Here’s the rub.  I have two trusts based on inheritances.  A lot of it is in my late mother’s name.  Some has been used to my name only, because for some future purchases that works better.  The part under mom’s trust name is supposed to be immune from creditors.  There could be a theoretical risk of seizure of money in my name only.  Inherited money might not be as well protected (if derived from an estate) for essentially “political” reasons, from tampering in a case like this.
  

I’ll check with Apple soon (at a store) and see if they know what is going on overseas.  

Tuesday, December 12, 2017

Synthetic identity fraud seems little known but accounts for a lot of identity theft


Here’s a discussion of how “synthetic identity theft” or  “synthetic identity fraud” works.   It often uses social security numbers of minors or of individuals not likely to need credit for years.  The fraudster creates fictitious people out of combinations of real information.

'
  
Note toward the end of the article that legitimate card users are solicited to allow others to use their credit history for compensation. This would sound criminal even on the part of the legitimate holder. I have never encountered this personally.  Note the “data furnishing” process.
  
Experian has a brief blog posting explaining the problem to businesses.  But Experian says that synthetic fraud accounts for 85% of all identity fraud. 

Monday, December 04, 2017

Credit card and telecom companies getting more pro-active with using NCOA to detect consumer relocations


Well, I have to say that the USPS NCOA system is working, as I got an email last night from Verizon Wireless asking me to confirm (with 2-step identification) my recent move to a condo, including the “phone numbers” of my iPad and Midi hotspot as well as main smart phone.

As I’ve noted here before, activity with NCOA can be a useful tool in reducing the risk of identity theft (Sept. 25, 2006). 

I’m also finding that some companies can detect that a UPS store, which claims to be a land address, really is not one and prefer to mail to real residences.  This may be a new security trend, as companies beef up their customer "clientization" databases.  I prefer to get less mail at home and more in a UPS store where there is someone there to receive it when I am away.

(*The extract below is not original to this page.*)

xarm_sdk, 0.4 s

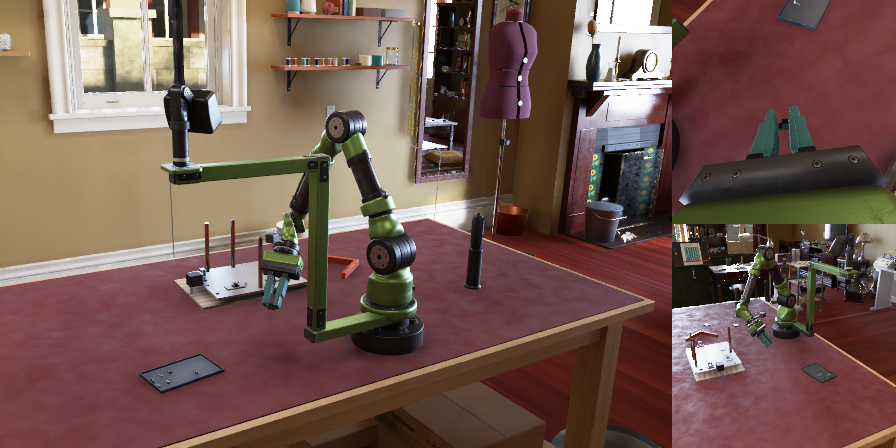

Tuesday, November 14, 2017

Experian gives 12 symptoms of identity theft


Experian (which used to be TRW which in turn used to own Chilton and Pinger) has a list of twelve warning signs that your identity might be stolen. It’s a pretty interesting list.

Particularly disturbing are #8 – you could find out from your employer, who might not be that forgiving – and #9, you get unexpected two-factor authentication requests. 


Failing to receive expected bills (which might be electronic) is another one.
  

I wonder about, if you have a small business, getting unrequested lines of credit.